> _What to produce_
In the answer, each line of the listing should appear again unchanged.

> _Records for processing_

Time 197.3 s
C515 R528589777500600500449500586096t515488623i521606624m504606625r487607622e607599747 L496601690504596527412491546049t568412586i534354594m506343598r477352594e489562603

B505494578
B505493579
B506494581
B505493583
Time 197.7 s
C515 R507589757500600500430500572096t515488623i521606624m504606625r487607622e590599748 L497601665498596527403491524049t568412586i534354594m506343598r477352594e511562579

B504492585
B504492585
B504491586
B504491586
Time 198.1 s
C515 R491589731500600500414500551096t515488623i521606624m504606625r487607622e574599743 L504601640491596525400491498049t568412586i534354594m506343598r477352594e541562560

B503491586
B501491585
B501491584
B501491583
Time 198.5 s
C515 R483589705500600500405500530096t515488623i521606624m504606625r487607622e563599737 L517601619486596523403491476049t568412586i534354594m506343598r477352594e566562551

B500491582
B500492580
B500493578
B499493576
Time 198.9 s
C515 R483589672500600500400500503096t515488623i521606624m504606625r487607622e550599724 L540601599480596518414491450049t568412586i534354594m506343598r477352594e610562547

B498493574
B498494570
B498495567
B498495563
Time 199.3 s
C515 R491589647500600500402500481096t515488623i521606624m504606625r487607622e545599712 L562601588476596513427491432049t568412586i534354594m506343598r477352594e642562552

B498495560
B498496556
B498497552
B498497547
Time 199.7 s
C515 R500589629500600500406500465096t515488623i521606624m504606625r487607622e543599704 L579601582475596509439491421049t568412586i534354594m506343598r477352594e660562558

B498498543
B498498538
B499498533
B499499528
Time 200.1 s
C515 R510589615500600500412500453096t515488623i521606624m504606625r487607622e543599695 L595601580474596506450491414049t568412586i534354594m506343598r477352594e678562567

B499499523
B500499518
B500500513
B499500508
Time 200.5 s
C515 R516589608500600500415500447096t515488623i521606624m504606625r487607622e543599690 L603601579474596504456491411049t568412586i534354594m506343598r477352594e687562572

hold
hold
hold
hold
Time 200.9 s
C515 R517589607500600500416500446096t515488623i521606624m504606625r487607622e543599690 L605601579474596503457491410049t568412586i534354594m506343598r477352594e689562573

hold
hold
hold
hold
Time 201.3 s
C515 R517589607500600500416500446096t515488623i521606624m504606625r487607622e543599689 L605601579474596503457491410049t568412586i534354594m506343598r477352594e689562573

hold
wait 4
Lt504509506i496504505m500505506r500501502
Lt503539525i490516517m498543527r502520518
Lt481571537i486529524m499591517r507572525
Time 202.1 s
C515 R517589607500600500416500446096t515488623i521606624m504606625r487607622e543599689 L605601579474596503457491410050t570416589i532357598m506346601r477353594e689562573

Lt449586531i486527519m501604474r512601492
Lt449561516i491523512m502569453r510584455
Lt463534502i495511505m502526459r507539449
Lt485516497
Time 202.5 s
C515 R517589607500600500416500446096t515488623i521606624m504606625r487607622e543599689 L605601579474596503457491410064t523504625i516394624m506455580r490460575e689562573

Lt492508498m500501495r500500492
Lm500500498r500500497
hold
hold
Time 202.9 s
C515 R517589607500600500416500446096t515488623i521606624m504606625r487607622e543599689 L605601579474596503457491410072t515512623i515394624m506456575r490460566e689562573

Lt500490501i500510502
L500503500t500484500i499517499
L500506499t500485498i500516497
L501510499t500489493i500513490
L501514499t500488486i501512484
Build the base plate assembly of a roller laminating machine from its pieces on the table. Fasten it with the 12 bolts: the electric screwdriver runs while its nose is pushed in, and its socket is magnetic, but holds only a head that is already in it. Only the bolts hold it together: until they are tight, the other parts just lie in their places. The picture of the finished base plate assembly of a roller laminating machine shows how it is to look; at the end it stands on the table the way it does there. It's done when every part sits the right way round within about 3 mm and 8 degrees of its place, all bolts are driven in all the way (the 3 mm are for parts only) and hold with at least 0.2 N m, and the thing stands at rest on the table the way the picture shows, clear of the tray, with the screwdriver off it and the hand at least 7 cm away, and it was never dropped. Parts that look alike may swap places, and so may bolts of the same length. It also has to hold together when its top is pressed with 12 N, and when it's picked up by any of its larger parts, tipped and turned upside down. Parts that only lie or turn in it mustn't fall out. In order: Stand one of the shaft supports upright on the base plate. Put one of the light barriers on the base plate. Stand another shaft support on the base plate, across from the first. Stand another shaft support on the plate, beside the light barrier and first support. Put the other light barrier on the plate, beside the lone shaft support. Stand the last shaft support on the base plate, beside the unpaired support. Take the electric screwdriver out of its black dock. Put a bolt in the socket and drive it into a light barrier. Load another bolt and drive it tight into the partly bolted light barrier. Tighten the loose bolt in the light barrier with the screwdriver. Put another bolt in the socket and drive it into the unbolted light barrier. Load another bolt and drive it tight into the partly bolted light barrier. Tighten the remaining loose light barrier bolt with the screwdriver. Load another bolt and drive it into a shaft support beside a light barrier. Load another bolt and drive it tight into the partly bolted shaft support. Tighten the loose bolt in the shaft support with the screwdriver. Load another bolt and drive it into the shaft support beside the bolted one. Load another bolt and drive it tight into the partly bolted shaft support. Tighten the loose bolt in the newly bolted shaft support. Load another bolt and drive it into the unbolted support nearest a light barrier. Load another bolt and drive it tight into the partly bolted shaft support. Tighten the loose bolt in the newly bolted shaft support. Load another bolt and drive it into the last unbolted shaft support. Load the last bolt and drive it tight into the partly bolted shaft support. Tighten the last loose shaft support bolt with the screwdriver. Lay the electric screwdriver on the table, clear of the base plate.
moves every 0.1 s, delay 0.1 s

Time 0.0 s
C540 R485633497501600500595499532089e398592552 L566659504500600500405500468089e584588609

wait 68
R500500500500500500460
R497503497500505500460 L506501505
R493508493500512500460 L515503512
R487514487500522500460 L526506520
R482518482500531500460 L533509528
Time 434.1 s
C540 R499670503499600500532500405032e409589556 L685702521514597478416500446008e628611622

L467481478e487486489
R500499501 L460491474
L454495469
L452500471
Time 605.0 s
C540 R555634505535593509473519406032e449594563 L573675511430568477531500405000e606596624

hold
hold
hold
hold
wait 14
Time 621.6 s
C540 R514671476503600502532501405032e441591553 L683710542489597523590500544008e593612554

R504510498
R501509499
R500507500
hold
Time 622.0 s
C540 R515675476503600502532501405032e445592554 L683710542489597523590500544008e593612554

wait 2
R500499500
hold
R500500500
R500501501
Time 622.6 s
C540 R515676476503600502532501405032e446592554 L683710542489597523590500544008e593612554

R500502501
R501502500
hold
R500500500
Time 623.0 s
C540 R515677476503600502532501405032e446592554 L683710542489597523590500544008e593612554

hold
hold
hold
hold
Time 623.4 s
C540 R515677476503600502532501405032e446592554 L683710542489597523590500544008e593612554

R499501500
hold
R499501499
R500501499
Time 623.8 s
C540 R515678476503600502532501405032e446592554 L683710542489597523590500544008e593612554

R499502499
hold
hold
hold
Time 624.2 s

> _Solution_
Time 197.3 s
C515 R528589777500600500449500586096t515488623i521606624m504606625r487607622e607599747 L496601690504596527412491546049t568412586i534354594m506343598r477352594e489562603

B505494578
B505493579
B506494581
B505493583
Time 197.7 s
C515 R507589757500600500430500572096t515488623i521606624m504606625r487607622e590599748 L497601665498596527403491524049t568412586i534354594m506343598r477352594e511562579

B504492585
B504492585
B504491586
B504491586
Time 198.1 s
C515 R491589731500600500414500551096t515488623i521606624m504606625r487607622e574599743 L504601640491596525400491498049t568412586i534354594m506343598r477352594e541562560

B503491586
B501491585
B501491584
B501491583
Time 198.5 s
C515 R483589705500600500405500530096t515488623i521606624m504606625r487607622e563599737 L517601619486596523403491476049t568412586i534354594m506343598r477352594e566562551

B500491582
B500492580
B500493578
B499493576
Time 198.9 s
C515 R483589672500600500400500503096t515488623i521606624m504606625r487607622e550599724 L540601599480596518414491450049t568412586i534354594m506343598r477352594e610562547

B498493574
B498494570
B498495567
B498495563
Time 199.3 s
C515 R491589647500600500402500481096t515488623i521606624m504606625r487607622e545599712 L562601588476596513427491432049t568412586i534354594m506343598r477352594e642562552

B498495560
B498496556
B498497552
B498497547
Time 199.7 s
C515 R500589629500600500406500465096t515488623i521606624m504606625r487607622e543599704 L579601582475596509439491421049t568412586i534354594m506343598r477352594e660562558

B498498543
B498498538
B499498533
B499499528
Time 200.1 s
C515 R510589615500600500412500453096t515488623i521606624m504606625r487607622e543599695 L595601580474596506450491414049t568412586i534354594m506343598r477352594e678562567

B499499523
B500499518
B500500513
B499500508
Time 200.5 s
C515 R516589608500600500415500447096t515488623i521606624m504606625r487607622e543599690 L603601579474596504456491411049t568412586i534354594m506343598r477352594e687562572

hold
hold
hold
hold
Time 200.9 s
C515 R517589607500600500416500446096t515488623i521606624m504606625r487607622e543599690 L605601579474596503457491410049t568412586i534354594m506343598r477352594e689562573

hold
hold
hold
hold
Time 201.3 s
C515 R517589607500600500416500446096t515488623i521606624m504606625r487607622e543599689 L605601579474596503457491410049t568412586i534354594m506343598r477352594e689562573

hold
wait 4
Lt504509506i496504505m500505506r500501502
Lt503539525i490516517m498543527r502520518
Lt481571537i486529524m499591517r507572525
Time 202.1 s
C515 R517589607500600500416500446096t515488623i521606624m504606625r487607622e543599689 L605601579474596503457491410050t570416589i532357598m506346601r477353594e689562573

Lt449586531i486527519m501604474r512601492
Lt449561516i491523512m502569453r510584455
Lt463534502i495511505m502526459r507539449
Lt485516497
Time 202.5 s
C515 R517589607500600500416500446096t515488623i521606624m504606625r487607622e543599689 L605601579474596503457491410064t523504625i516394624m506455580r490460575e689562573

Lt492508498m500501495r500500492
Lm500500498r500500497
hold
hold
Time 202.9 s
C515 R517589607500600500416500446096t515488623i521606624m504606625r487607622e543599689 L605601579474596503457491410072t515512623i515394624m506456575r490460566e689562573

Lt500490501i500510502
L500503500t500484500i499517499
L500506499t500485498i500516497
L501510499t500489493i500513490
L501514499t500488486i501512484
Build the base plate assembly of a roller laminating machine from its pieces on the table. Fasten it with the 12 bolts: the electric screwdriver runs while its nose is pushed in, and its socket is magnetic, but holds only a head that is already in it. Only the bolts hold it together: until they are tight, the other parts just lie in their places. The picture of the finished base plate assembly of a roller laminating machine shows how it is to look; at the end it stands on the table the way it does there. It's done when every part sits the right way round within about 3 mm and 8 degrees of its place, all bolts are driven in all the way (the 3 mm are for parts only) and hold with at least 0.2 N m, and the thing stands at rest on the table the way the picture shows, clear of the tray, with the screwdriver off it and the hand at least 7 cm away, and it was never dropped. Parts that look alike may swap places, and so may bolts of the same length. It also has to hold together when its top is pressed with 12 N, and when it's picked up by any of its larger parts, tipped and turned upside down. Parts that only lie or turn in it mustn't fall out. In order: Stand one of the shaft supports upright on the base plate. Put one of the light barriers on the base plate. Stand another shaft support on the base plate, across from the first. Stand another shaft support on the plate, beside the light barrier and first support. Put the other light barrier on the plate, beside the lone shaft support. Stand the last shaft support on the base plate, beside the unpaired support. Take the electric screwdriver out of its black dock. Put a bolt in the socket and drive it into a light barrier. Load another bolt and drive it tight into the partly bolted light barrier. Tighten the loose bolt in the light barrier with the screwdriver. Put another bolt in the socket and drive it into the unbolted light barrier. Load another bolt and drive it tight into the partly bolted light barrier. Tighten the remaining loose light barrier bolt with the screwdriver. Load another bolt and drive it into a shaft support beside a light barrier. Load another bolt and drive it tight into the partly bolted shaft support. Tighten the loose bolt in the shaft support with the screwdriver. Load another bolt and drive it into the shaft support beside the bolted one. Load another bolt and drive it tight into the partly bolted shaft support. Tighten the loose bolt in the newly bolted shaft support. Load another bolt and drive it into the unbolted support nearest a light barrier. Load another bolt and drive it tight into the partly bolted shaft support. Tighten the loose bolt in the newly bolted shaft support. Load another bolt and drive it into the last unbolted shaft support. Load the last bolt and drive it tight into the partly bolted shaft support. Tighten the last loose shaft support bolt with the screwdriver. Lay the electric screwdriver on the table, clear of the base plate.
moves every 0.1 s, delay 0.1 s

Time 0.0 s
C540 R485633497501600500595499532089e398592552 L566659504500600500405500468089e584588609

wait 68
R500500500500500500460
R497503497500505500460 L506501505
R493508493500512500460 L515503512
R487514487500522500460 L526506520
R482518482500531500460 L533509528
Time 434.1 s
C540 R499670503499600500532500405032e409589556 L685702521514597478416500446008e628611622

L467481478e487486489
R500499501 L460491474
L454495469
L452500471
Time 605.0 s
C540 R555634505535593509473519406032e449594563 L573675511430568477531500405000e606596624

hold
hold
hold
hold
wait 14
Time 621.6 s
C540 R514671476503600502532501405032e441591553 L683710542489597523590500544008e593612554

R504510498
R501509499
R500507500
hold
Time 622.0 s
C540 R515675476503600502532501405032e445592554 L683710542489597523590500544008e593612554

wait 2
R500499500
hold
R500500500
R500501501
Time 622.6 s
C540 R515676476503600502532501405032e446592554 L683710542489597523590500544008e593612554

R500502501
R501502500
hold
R500500500
Time 623.0 s
C540 R515677476503600502532501405032e446592554 L683710542489597523590500544008e593612554

hold
hold
hold
hold
Time 623.4 s
C540 R515677476503600502532501405032e446592554 L683710542489597523590500544008e593612554

R499501500
hold
R499501499
R500501499
Time 623.8 s
C540 R515678476503600502532501405032e446592554 L683710542489597523590500544008e593612554

R499502499
hold
hold
hold
Time 624.2 s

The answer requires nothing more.